Zhang Yixuan, Wang Heming, Wang DeLiang
Department of Computer Science and Engineering, Ohio State University, Columbus, OH 43210 USA.
Department of Computer Science and Engineering and the Center for Cognitive and Brain Sciences, Ohio State University, Columbus, OH 43210 USA.
IEEE/ACM Trans Audio Speech Lang Process. 2023;31:3760-3770. doi: 10.1109/TASLP.2023.3313427. Epub 2023 Sep 13.
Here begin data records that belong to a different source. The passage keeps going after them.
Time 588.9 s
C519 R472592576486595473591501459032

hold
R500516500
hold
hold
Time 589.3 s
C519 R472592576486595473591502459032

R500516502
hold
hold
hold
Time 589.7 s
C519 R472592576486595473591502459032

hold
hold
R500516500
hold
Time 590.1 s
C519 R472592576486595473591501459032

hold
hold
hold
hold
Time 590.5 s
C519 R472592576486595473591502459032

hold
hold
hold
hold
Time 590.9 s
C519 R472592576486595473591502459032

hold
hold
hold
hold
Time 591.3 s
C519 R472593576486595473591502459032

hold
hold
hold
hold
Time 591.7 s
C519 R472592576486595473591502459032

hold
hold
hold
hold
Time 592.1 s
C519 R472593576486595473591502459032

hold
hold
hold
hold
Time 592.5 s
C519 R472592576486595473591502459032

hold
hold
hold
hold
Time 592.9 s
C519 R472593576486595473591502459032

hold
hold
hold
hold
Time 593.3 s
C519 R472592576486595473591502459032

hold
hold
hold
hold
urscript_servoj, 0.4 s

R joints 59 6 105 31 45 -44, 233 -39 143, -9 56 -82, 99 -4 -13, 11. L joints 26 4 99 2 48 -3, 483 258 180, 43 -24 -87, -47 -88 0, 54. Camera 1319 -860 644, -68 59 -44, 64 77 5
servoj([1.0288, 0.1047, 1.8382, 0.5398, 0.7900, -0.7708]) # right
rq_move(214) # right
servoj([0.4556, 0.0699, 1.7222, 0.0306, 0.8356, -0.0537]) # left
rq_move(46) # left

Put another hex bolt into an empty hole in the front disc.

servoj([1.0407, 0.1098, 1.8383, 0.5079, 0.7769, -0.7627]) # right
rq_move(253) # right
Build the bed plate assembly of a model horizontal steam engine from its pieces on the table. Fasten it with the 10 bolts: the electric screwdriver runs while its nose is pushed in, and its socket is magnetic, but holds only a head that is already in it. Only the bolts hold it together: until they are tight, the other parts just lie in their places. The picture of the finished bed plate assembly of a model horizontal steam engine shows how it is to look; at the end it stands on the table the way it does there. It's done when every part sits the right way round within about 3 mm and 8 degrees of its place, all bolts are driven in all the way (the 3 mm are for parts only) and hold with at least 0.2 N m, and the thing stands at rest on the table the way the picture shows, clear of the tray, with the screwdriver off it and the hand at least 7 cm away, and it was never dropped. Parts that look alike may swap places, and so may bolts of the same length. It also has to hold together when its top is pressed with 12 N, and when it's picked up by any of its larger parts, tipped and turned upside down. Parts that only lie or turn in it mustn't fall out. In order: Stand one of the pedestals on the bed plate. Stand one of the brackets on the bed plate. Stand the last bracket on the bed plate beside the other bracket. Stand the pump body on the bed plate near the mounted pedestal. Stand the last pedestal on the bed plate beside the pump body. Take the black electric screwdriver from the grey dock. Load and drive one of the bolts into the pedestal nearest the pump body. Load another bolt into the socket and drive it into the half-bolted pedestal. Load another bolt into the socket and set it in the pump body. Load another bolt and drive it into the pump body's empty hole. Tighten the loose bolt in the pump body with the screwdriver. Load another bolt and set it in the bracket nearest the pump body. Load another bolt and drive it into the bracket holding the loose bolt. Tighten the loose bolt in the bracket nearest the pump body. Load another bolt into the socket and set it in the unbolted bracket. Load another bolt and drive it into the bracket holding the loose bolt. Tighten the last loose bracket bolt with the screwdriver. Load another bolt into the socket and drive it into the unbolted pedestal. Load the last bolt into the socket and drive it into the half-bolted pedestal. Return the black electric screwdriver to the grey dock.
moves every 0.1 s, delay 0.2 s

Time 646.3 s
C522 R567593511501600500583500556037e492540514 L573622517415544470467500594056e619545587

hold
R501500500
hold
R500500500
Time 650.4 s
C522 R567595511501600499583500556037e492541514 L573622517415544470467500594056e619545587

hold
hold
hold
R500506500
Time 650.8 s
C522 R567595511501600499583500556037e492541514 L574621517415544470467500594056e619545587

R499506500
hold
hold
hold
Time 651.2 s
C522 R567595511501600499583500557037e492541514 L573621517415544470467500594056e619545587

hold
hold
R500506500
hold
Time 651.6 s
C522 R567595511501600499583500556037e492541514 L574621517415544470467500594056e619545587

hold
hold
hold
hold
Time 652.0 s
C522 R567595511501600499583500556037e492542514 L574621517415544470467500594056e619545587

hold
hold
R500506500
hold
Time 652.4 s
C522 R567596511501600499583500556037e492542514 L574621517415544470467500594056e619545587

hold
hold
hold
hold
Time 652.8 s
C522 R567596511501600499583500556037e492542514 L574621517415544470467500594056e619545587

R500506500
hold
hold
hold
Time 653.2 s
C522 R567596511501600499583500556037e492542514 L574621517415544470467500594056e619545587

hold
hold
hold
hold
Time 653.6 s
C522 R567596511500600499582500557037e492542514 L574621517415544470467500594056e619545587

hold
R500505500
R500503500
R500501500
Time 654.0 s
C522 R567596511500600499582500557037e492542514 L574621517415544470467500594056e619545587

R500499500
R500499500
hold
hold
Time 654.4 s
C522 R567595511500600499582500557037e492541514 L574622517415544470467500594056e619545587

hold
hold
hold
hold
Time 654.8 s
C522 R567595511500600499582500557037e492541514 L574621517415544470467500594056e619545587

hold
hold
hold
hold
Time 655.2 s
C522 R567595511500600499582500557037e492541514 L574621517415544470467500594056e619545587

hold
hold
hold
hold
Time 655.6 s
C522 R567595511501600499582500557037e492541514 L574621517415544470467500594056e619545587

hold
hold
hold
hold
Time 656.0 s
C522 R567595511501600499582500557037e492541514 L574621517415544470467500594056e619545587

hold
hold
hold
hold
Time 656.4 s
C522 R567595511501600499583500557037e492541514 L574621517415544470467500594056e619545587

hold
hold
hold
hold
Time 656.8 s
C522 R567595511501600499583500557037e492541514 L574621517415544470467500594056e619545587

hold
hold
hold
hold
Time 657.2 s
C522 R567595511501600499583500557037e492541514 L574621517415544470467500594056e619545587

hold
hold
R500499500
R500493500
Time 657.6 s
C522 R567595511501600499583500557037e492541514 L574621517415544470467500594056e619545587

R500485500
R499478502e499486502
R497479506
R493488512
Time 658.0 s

As a fundamental problem in speech processing, pitch tracking has been studied for decades. While strong performance has been achieved on clean speech, pitch tracking in noisy speech is still challenging. Severe non-stationary noises not only corrupt the harmonic structure in voiced intervals but also make it difficult to determine the existence of voiced speech. Given the importance of voicing detection for pitch tracking, this study proposes a neural cascade architecture that jointly performs pitch estimation and voicing detection. The cascade architecture optimizes a speech enhancement module and a pitch tracking module, and is trained in a speaker-independent and noise-independent way. It is observed that incorporating the enhancement module improves both pitch estimation and voicing detection accuracy, especially in low signal-to-noise ratio (SNR) conditions. In addition, compared with frameworks that combine corresponding single-task models, the proposed multi-task framework achieves better performance and is more efficient. Experimental results show that the proposed method is robust to different noise conditions and substantially outperforms other competitive pitch tracking methods.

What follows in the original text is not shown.